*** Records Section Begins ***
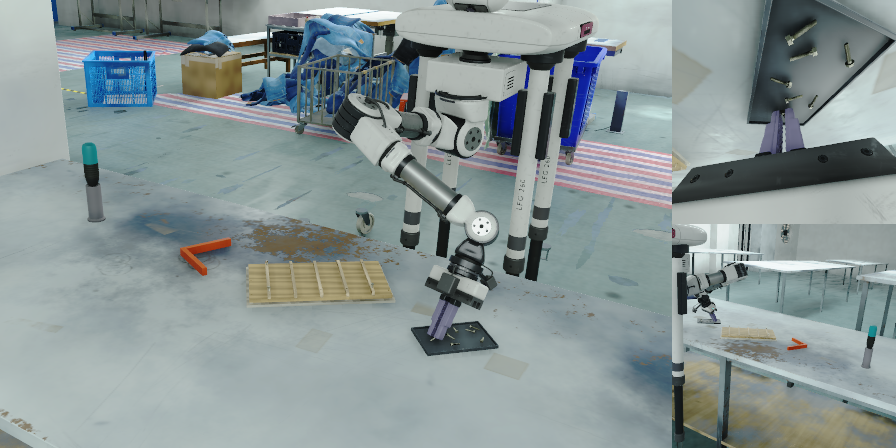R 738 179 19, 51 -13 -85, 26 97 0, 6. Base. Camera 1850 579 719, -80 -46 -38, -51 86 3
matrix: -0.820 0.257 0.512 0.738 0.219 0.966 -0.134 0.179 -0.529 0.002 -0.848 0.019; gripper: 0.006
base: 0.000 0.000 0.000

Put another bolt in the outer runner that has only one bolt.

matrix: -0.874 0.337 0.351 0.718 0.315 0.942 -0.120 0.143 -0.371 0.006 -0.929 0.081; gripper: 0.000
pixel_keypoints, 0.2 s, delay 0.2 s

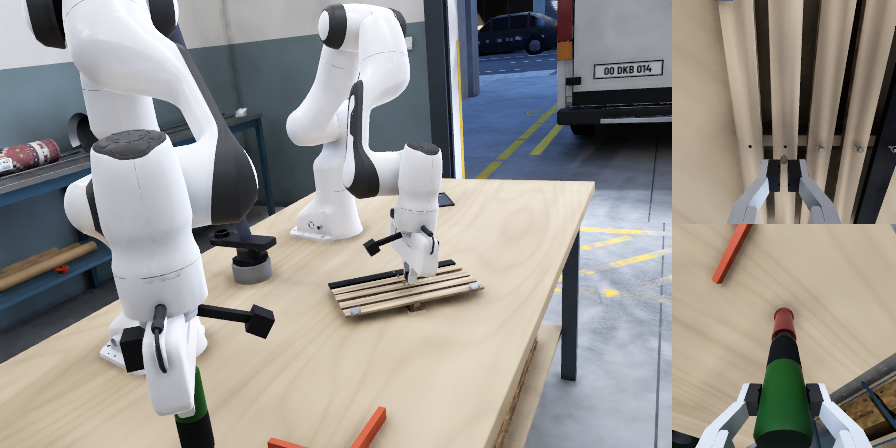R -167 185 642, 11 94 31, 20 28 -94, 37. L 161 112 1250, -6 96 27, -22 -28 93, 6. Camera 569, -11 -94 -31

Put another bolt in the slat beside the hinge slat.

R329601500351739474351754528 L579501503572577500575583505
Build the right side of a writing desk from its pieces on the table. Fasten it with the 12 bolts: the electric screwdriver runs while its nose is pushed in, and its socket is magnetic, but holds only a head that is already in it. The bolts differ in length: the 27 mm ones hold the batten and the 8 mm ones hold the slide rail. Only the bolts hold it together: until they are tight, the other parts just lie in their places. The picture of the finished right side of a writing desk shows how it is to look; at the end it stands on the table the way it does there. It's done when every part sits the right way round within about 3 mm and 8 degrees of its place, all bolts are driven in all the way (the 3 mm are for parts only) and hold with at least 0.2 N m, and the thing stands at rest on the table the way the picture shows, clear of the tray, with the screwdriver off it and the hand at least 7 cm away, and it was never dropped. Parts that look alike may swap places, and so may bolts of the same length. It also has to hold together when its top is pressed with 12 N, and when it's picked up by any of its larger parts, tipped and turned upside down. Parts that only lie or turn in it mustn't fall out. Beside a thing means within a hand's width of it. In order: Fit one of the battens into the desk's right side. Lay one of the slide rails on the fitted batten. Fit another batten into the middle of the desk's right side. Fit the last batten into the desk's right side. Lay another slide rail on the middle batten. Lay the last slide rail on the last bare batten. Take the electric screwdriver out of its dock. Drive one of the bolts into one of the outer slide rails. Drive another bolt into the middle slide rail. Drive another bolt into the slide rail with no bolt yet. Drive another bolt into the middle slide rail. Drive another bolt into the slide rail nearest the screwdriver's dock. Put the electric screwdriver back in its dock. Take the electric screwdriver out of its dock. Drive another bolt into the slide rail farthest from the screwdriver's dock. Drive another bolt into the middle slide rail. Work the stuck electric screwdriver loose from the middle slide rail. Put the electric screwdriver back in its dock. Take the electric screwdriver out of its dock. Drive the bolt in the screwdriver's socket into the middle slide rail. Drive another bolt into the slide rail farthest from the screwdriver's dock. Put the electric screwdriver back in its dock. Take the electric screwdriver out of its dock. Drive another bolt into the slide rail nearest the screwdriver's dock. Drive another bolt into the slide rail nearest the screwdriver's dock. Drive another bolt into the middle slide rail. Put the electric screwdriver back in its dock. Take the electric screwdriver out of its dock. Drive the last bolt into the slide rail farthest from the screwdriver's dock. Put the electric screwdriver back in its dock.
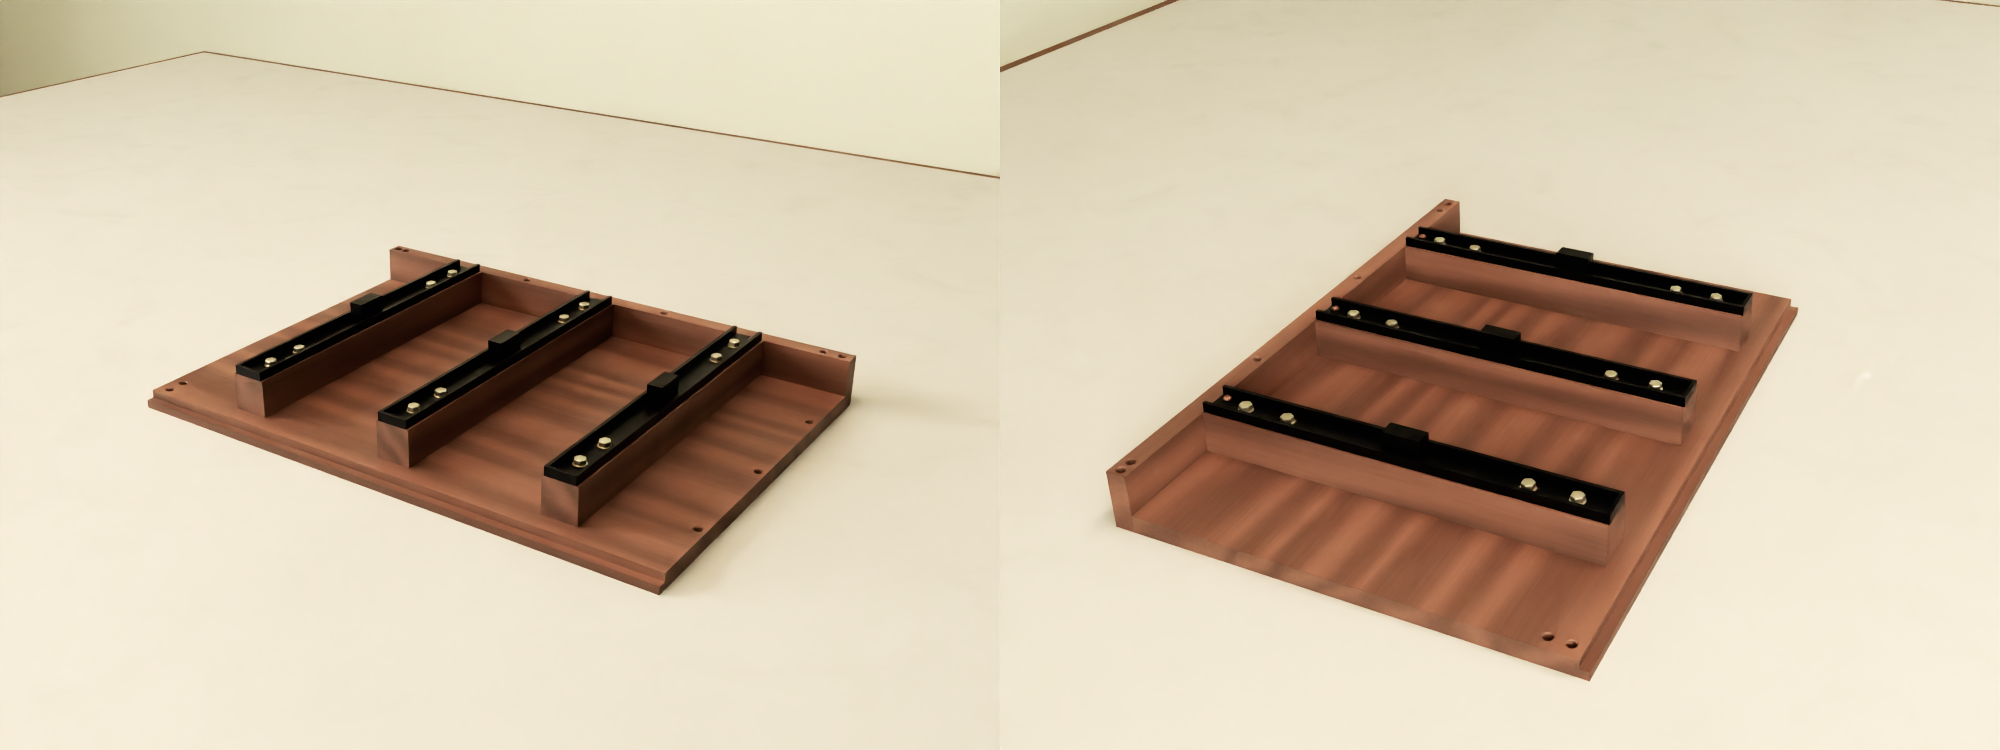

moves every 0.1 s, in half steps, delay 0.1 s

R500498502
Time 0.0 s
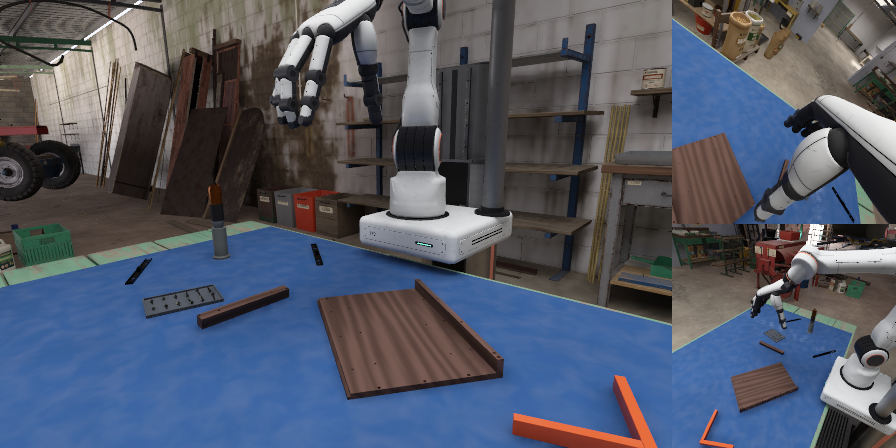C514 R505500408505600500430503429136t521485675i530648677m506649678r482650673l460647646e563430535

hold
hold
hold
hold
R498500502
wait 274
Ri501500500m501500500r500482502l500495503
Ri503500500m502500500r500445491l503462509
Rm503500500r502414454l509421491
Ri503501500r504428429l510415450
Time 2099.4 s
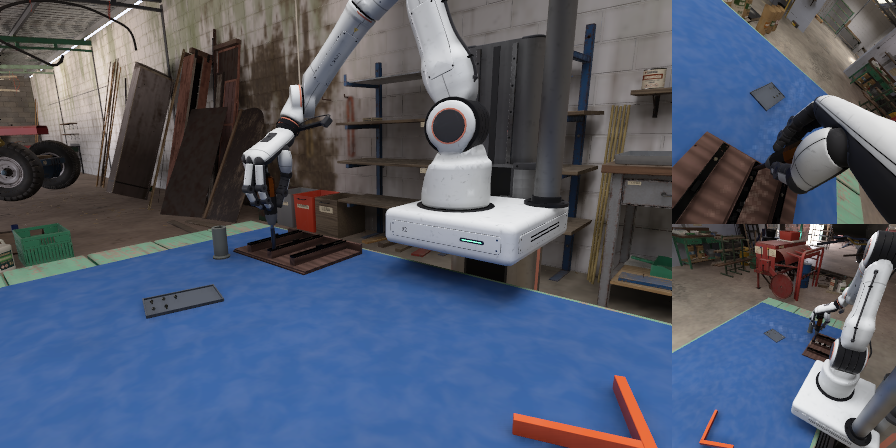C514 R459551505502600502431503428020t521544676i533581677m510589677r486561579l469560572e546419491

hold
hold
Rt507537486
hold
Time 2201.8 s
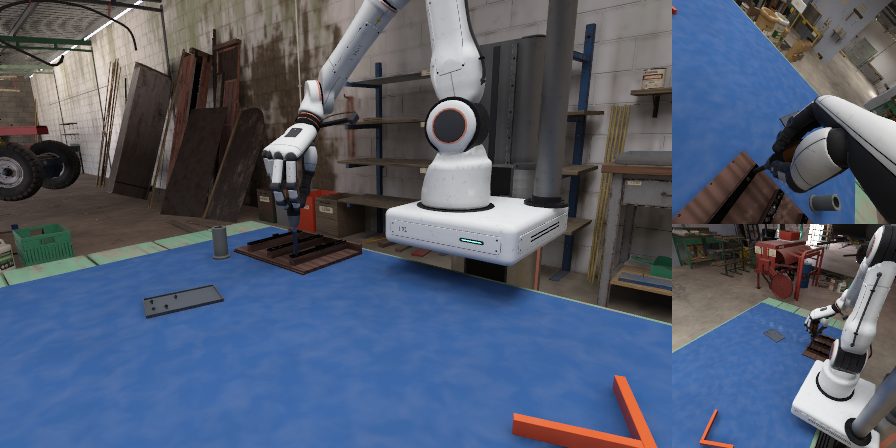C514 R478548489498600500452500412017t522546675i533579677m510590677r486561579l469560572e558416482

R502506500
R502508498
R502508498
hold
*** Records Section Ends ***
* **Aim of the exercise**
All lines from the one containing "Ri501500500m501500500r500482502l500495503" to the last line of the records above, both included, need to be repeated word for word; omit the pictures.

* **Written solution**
Ri501500500m501500500r500482502l500495503
Ri503500500m502500500r500445491l503462509
Rm503500500r502414454l509421491
Ri503501500r504428429l510415450
Time 2099.4 s
C514 R459551505502600502431503428020t521544676i533581677m510589677r486561579l469560572e546419491

hold
hold
Rt507537486
hold
Time 2201.8 s
C514 R478548489498600500452500412017t522546675i533579677m510590677r486561579l469560572e558416482

R502506500
R502508498
R502508498
hold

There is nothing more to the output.